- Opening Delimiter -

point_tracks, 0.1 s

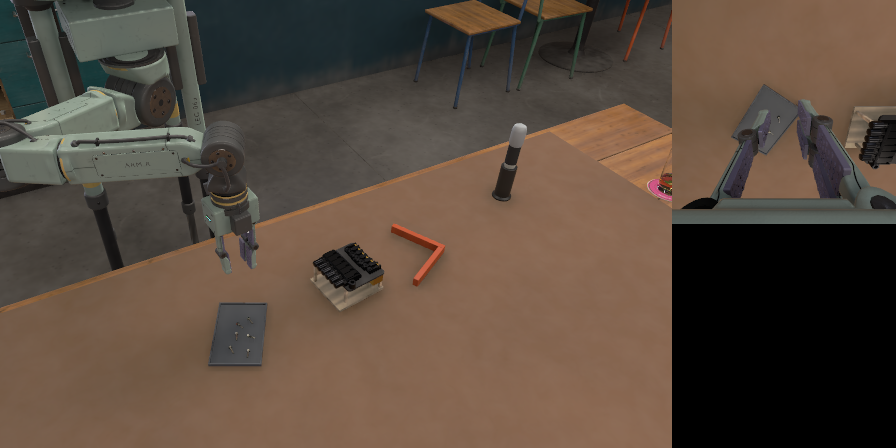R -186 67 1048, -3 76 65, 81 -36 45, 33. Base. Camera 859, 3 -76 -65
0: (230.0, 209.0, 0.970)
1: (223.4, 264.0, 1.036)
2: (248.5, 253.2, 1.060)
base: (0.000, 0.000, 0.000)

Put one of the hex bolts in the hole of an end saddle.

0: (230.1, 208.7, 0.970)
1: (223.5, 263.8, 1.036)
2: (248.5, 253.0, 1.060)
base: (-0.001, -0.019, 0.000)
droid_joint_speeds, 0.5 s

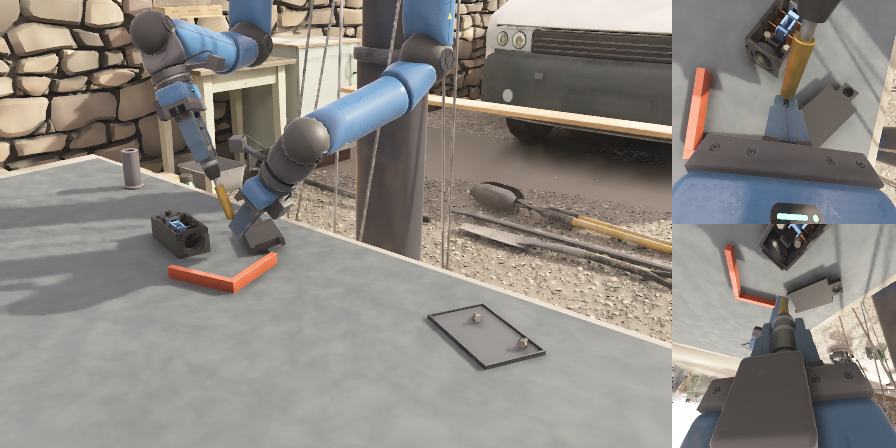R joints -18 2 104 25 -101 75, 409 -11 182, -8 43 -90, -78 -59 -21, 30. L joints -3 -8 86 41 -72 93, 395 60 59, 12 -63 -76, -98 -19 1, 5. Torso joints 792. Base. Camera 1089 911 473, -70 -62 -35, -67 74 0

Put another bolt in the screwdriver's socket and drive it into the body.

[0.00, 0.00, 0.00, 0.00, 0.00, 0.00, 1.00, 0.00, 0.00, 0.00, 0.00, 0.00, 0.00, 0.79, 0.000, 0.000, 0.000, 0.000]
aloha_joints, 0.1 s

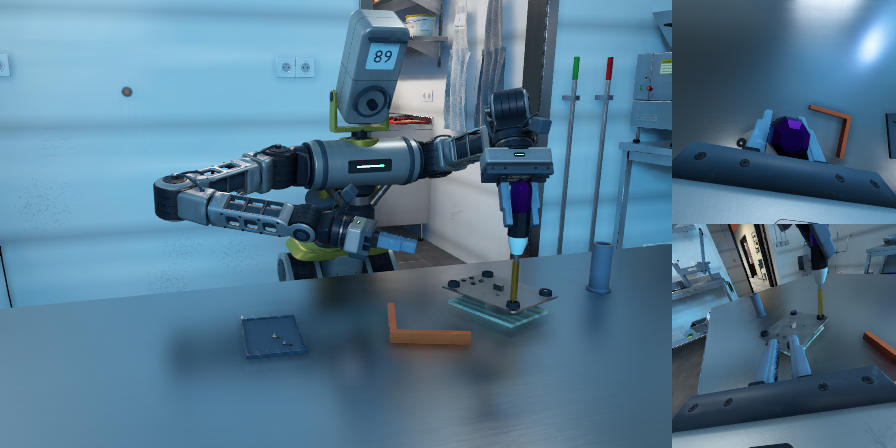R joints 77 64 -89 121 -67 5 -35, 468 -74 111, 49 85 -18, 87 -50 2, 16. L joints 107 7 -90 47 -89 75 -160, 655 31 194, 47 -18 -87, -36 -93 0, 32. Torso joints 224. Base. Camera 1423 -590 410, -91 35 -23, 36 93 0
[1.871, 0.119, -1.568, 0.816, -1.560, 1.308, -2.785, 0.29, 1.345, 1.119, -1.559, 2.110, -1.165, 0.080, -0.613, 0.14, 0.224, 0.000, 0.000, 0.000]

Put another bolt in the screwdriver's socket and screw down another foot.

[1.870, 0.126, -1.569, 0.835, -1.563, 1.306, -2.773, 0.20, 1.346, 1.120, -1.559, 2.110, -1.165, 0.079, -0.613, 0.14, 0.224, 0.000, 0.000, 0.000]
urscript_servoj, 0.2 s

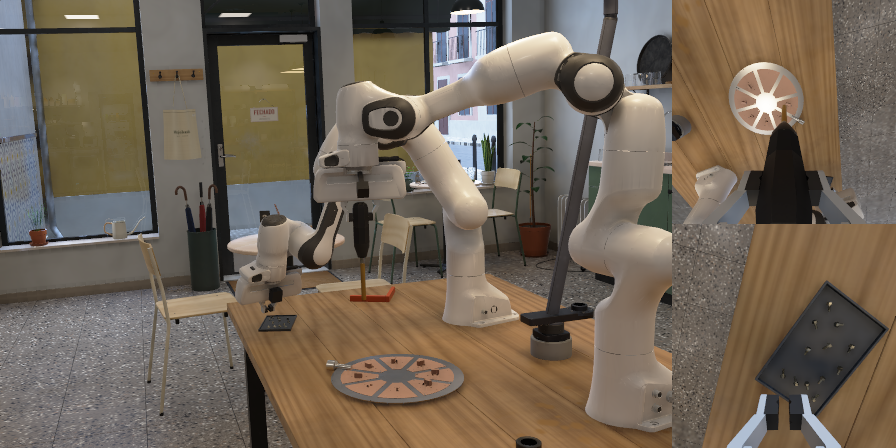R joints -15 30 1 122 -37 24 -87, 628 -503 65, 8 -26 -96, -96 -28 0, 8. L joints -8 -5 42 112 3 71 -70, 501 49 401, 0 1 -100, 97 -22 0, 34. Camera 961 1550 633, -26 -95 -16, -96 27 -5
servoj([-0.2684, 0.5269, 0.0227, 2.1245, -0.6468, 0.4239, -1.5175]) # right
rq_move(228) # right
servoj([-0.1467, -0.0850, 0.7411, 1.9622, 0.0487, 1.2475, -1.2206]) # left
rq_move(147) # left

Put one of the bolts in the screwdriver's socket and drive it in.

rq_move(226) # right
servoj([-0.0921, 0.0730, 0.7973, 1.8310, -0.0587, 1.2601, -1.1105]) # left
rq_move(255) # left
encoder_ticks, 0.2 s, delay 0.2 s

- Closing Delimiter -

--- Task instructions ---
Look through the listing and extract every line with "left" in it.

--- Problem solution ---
servoj([-0.1467, -0.0850, 0.7411, 1.9622, 0.0487, 1.2475, -1.2206]) # left
rq_move(147) # left
servoj([-0.0921, 0.0730, 0.7973, 1.8310, -0.0587, 1.2601, -1.1105]) # left
rq_move(255) # left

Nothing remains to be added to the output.